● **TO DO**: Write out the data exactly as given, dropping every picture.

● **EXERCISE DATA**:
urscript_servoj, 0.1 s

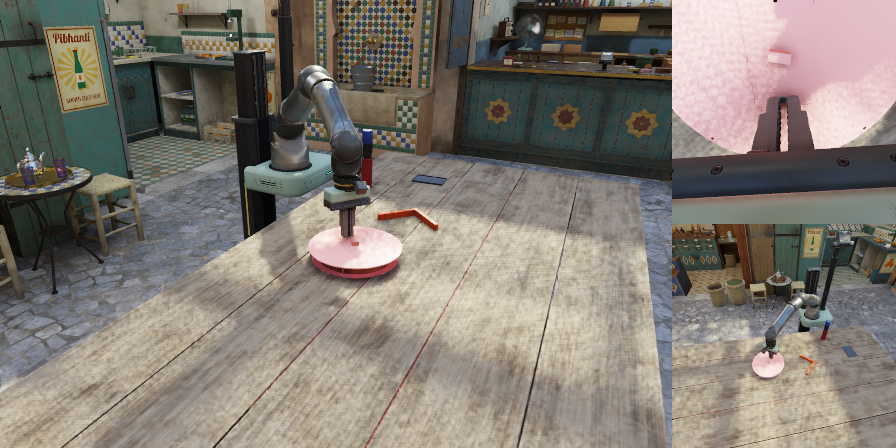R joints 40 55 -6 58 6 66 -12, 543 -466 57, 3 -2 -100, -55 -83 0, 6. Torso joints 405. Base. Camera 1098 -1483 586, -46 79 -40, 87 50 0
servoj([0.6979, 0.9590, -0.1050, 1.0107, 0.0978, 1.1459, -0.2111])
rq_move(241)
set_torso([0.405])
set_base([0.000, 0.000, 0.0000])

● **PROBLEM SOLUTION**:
urscript_servoj, 0.1 s

R joints 40 55 -6 58 6 66 -12, 543 -466 57, 3 -2 -100, -55 -83 0, 6. Torso joints 405. Base. Camera 1098 -1483 586, -46 79 -40, 87 50 0
servoj([0.6979, 0.9590, -0.1050, 1.0107, 0.0978, 1.1459, -0.2111])
rq_move(241)
set_torso([0.405])
set_base([0.000, 0.000, 0.0000])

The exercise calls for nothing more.